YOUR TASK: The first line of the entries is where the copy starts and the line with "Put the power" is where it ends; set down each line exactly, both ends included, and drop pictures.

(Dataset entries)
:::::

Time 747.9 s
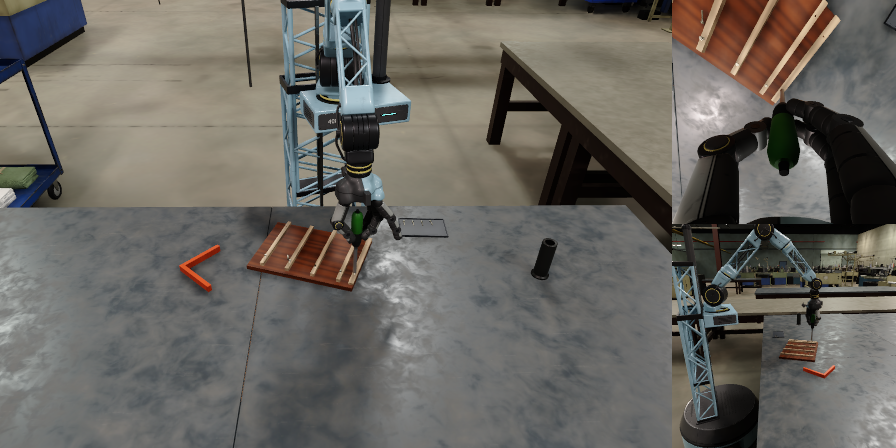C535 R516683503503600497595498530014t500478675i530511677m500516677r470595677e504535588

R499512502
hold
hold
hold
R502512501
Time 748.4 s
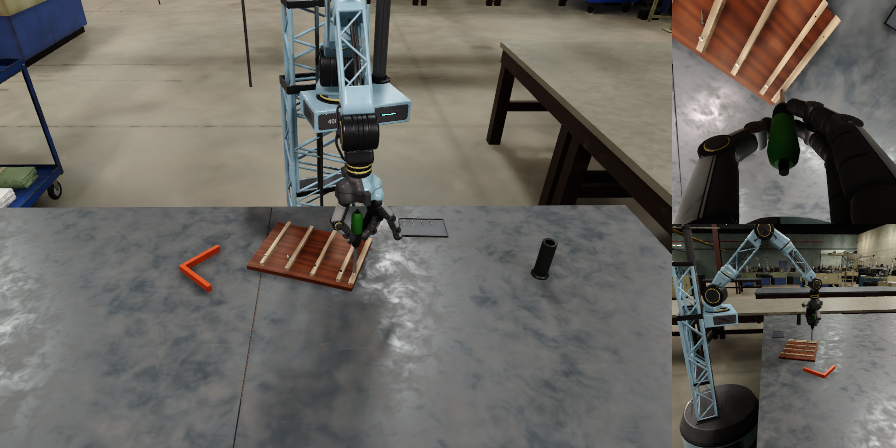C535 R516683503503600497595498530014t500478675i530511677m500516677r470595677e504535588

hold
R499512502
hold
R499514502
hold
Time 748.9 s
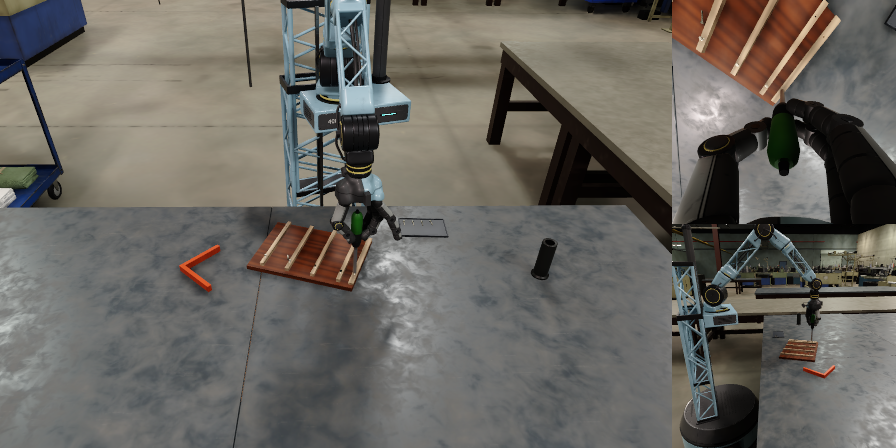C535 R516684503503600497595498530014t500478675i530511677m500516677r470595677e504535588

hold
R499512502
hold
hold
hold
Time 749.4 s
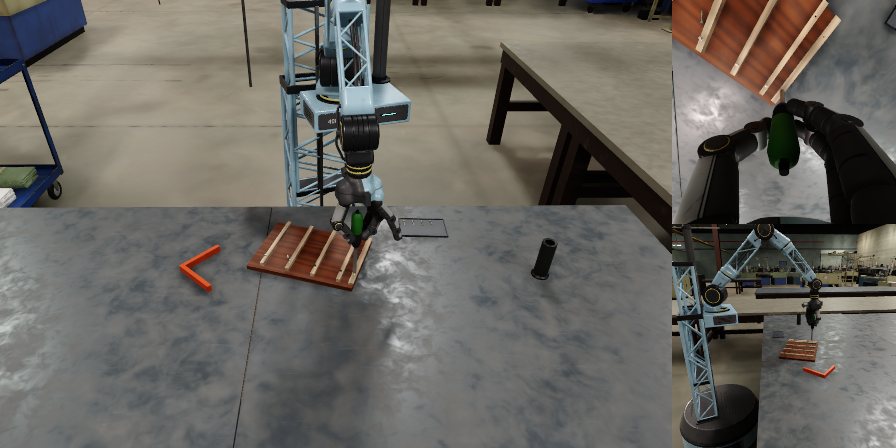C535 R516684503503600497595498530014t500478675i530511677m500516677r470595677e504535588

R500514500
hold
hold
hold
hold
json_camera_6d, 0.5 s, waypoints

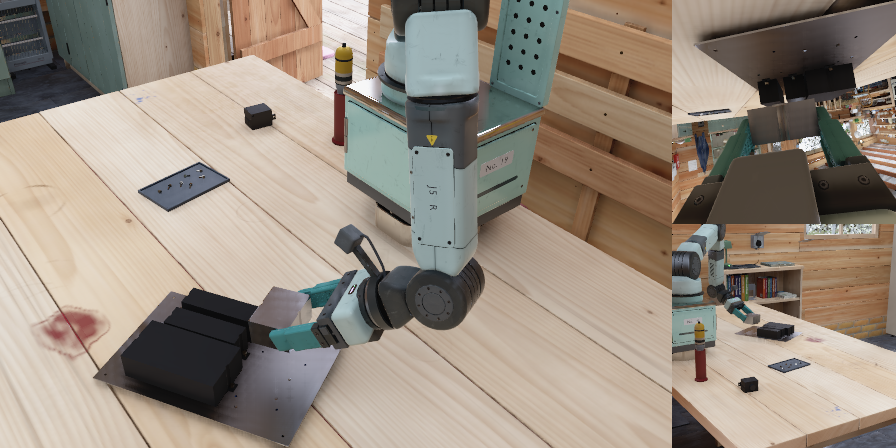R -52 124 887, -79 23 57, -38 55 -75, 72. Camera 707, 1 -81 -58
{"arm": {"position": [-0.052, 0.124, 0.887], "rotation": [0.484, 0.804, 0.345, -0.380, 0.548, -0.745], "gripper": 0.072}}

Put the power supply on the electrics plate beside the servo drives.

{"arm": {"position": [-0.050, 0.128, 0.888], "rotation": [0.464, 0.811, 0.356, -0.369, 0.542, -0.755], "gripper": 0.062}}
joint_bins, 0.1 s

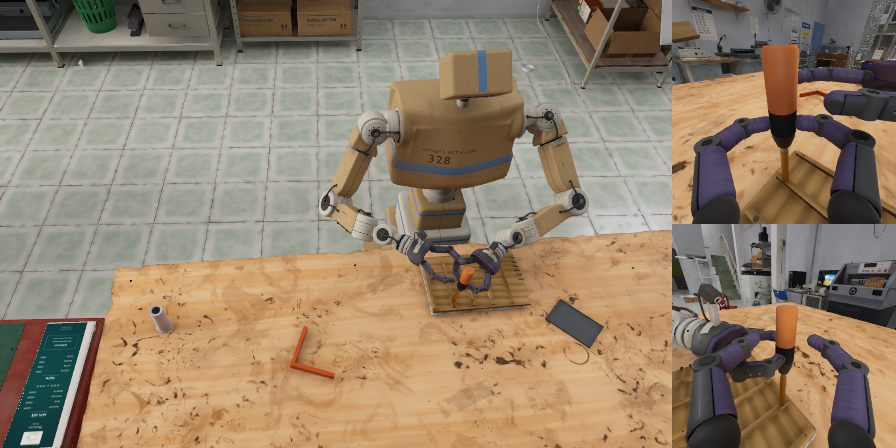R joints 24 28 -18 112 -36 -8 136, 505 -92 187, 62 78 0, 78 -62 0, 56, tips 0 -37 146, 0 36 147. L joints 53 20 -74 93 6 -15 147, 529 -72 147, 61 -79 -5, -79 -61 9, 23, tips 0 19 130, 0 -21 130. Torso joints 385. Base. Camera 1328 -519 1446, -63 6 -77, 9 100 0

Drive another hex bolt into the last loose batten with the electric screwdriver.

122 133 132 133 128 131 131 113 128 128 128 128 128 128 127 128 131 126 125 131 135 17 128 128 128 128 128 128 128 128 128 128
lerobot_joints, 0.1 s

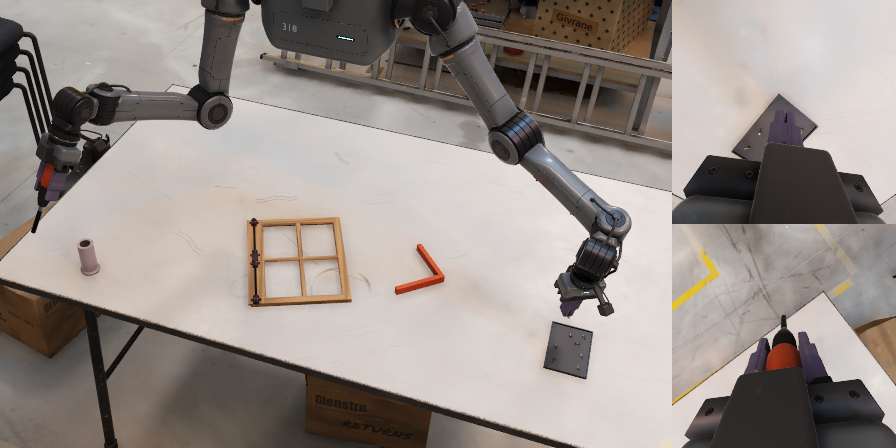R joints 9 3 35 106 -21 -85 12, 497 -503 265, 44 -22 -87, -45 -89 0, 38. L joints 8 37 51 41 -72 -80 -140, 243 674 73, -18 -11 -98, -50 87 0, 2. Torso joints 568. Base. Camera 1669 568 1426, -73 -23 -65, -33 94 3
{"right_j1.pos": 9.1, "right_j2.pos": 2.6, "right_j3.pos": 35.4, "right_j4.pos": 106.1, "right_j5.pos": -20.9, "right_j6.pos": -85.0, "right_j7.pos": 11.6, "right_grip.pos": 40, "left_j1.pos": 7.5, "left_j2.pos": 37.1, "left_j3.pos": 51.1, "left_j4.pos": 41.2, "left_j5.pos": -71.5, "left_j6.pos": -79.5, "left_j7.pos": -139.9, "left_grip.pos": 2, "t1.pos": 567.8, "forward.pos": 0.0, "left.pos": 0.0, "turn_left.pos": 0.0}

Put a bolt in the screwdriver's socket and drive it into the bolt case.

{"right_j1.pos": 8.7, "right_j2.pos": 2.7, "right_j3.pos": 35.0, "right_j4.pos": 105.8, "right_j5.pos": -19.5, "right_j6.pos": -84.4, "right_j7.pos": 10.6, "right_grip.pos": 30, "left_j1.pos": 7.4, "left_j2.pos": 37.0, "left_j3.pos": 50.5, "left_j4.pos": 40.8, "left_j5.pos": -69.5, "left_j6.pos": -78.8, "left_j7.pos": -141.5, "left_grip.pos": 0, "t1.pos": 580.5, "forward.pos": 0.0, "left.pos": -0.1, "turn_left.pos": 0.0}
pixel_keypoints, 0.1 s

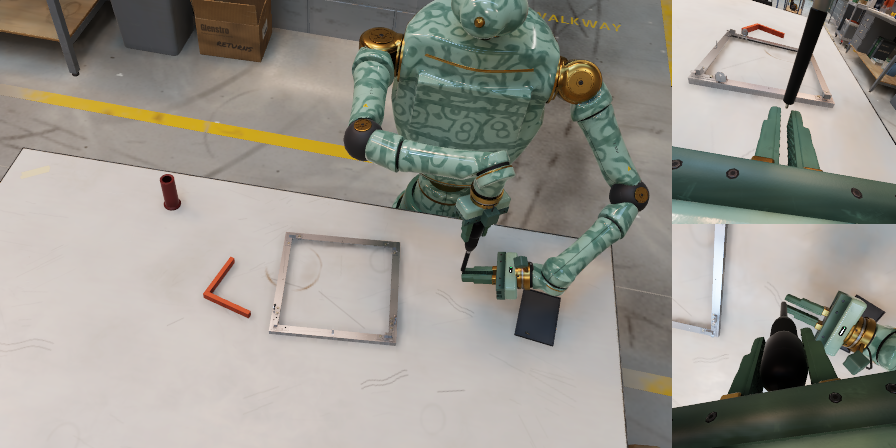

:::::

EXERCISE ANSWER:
Time 747.9 s
C535 R516683503503600497595498530014t500478675i530511677m500516677r470595677e504535588

R499512502
hold
hold
hold
R502512501
Time 748.4 s
C535 R516683503503600497595498530014t500478675i530511677m500516677r470595677e504535588

hold
R499512502
hold
R499514502
hold
Time 748.9 s
C535 R516684503503600497595498530014t500478675i530511677m500516677r470595677e504535588

hold
R499512502
hold
hold
hold
Time 749.4 s
C535 R516684503503600497595498530014t500478675i530511677m500516677r470595677e504535588

R500514500
hold
hold
hold
hold
json_camera_6d, 0.5 s, waypoints

R -52 124 887, -79 23 57, -38 55 -75, 72. Camera 707, 1 -81 -58
{"arm": {"position": [-0.052, 0.124, 0.887], "rotation": [0.484, 0.804, 0.345, -0.380, 0.548, -0.745], "gripper": 0.072}}

Put the power supply on the electrics plate beside the servo drives.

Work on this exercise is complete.